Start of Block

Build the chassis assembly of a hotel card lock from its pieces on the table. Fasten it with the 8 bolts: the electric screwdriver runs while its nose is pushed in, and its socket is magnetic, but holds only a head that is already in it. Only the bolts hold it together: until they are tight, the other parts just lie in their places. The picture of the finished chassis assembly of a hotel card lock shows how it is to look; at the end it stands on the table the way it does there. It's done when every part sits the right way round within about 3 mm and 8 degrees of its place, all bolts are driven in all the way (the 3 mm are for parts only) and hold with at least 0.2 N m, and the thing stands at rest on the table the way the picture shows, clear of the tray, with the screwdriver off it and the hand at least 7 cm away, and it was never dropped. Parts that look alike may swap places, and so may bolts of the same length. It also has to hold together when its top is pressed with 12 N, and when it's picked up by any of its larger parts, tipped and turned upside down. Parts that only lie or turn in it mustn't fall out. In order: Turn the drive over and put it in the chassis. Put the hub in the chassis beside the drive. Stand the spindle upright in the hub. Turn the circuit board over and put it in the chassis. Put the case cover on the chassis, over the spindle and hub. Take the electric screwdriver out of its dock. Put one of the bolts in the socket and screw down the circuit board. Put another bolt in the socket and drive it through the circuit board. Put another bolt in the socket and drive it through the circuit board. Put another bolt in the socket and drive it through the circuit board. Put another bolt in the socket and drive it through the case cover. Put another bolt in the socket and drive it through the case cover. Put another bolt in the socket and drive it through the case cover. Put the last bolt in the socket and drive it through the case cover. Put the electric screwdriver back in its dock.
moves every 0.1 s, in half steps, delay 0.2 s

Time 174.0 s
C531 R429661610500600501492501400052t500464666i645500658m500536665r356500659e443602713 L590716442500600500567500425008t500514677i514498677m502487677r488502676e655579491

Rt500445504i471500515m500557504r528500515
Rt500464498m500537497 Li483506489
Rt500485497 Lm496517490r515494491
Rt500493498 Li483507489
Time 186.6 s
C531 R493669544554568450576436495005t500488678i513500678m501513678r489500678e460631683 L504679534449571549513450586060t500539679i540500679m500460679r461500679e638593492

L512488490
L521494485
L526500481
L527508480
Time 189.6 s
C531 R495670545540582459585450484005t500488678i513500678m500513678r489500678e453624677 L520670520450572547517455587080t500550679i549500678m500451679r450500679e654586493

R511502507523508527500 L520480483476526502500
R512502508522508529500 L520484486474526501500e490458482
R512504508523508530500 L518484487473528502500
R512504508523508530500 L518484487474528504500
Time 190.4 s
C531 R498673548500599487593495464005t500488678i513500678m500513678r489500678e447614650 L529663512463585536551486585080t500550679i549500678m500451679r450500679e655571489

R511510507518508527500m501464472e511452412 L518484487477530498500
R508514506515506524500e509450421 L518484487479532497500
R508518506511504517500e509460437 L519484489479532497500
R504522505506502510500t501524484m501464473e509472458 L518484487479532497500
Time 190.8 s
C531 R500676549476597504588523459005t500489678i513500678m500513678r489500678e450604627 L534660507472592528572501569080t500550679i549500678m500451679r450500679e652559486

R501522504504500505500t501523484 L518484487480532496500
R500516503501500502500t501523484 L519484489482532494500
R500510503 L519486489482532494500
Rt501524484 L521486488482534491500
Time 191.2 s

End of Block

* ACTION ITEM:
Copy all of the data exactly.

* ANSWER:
Build the chassis assembly of a hotel card lock from its pieces on the table. Fasten it with the 8 bolts: the electric screwdriver runs while its nose is pushed in, and its socket is magnetic, but holds only a head that is already in it. Only the bolts hold it together: until they are tight, the other parts just lie in their places. The picture of the finished chassis assembly of a hotel card lock shows how it is to look; at the end it stands on the table the way it does there. It's done when every part sits the right way round within about 3 mm and 8 degrees of its place, all bolts are driven in all the way (the 3 mm are for parts only) and hold with at least 0.2 N m, and the thing stands at rest on the table the way the picture shows, clear of the tray, with the screwdriver off it and the hand at least 7 cm away, and it was never dropped. Parts that look alike may swap places, and so may bolts of the same length. It also has to hold together when its top is pressed with 12 N, and when it's picked up by any of its larger parts, tipped and turned upside down. Parts that only lie or turn in it mustn't fall out. In order: Turn the drive over and put it in the chassis. Put the hub in the chassis beside the drive. Stand the spindle upright in the hub. Turn the circuit board over and put it in the chassis. Put the case cover on the chassis, over the spindle and hub. Take the electric screwdriver out of its dock. Put one of the bolts in the socket and screw down the circuit board. Put another bolt in the socket and drive it through the circuit board. Put another bolt in the socket and drive it through the circuit board. Put another bolt in the socket and drive it through the circuit board. Put another bolt in the socket and drive it through the case cover. Put another bolt in the socket and drive it through the case cover. Put another bolt in the socket and drive it through the case cover. Put the last bolt in the socket and drive it through the case cover. Put the electric screwdriver back in its dock.
moves every 0.1 s, in half steps, delay 0.2 s

Time 174.0 s
C531 R429661610500600501492501400052t500464666i645500658m500536665r356500659e443602713 L590716442500600500567500425008t500514677i514498677m502487677r488502676e655579491

Rt500445504i471500515m500557504r528500515
Rt500464498m500537497 Li483506489
Rt500485497 Lm496517490r515494491
Rt500493498 Li483507489
Time 186.6 s
C531 R493669544554568450576436495005t500488678i513500678m501513678r489500678e460631683 L504679534449571549513450586060t500539679i540500679m500460679r461500679e638593492

L512488490
L521494485
L526500481
L527508480
Time 189.6 s
C531 R495670545540582459585450484005t500488678i513500678m500513678r489500678e453624677 L520670520450572547517455587080t500550679i549500678m500451679r450500679e654586493

R511502507523508527500 L520480483476526502500
R512502508522508529500 L520484486474526501500e490458482
R512504508523508530500 L518484487473528502500
R512504508523508530500 L518484487474528504500
Time 190.4 s
C531 R498673548500599487593495464005t500488678i513500678m500513678r489500678e447614650 L529663512463585536551486585080t500550679i549500678m500451679r450500679e655571489

R511510507518508527500m501464472e511452412 L518484487477530498500
R508514506515506524500e509450421 L518484487479532497500
R508518506511504517500e509460437 L519484489479532497500
R504522505506502510500t501524484m501464473e509472458 L518484487479532497500
Time 190.8 s
C531 R500676549476597504588523459005t500489678i513500678m500513678r489500678e450604627 L534660507472592528572501569080t500550679i549500678m500451679r450500679e652559486

R501522504504500505500t501523484 L518484487480532496500
R500516503501500502500t501523484 L519484489482532494500
R500510503 L519486489482532494500
Rt501524484 L521486488482534491500
Time 191.2 s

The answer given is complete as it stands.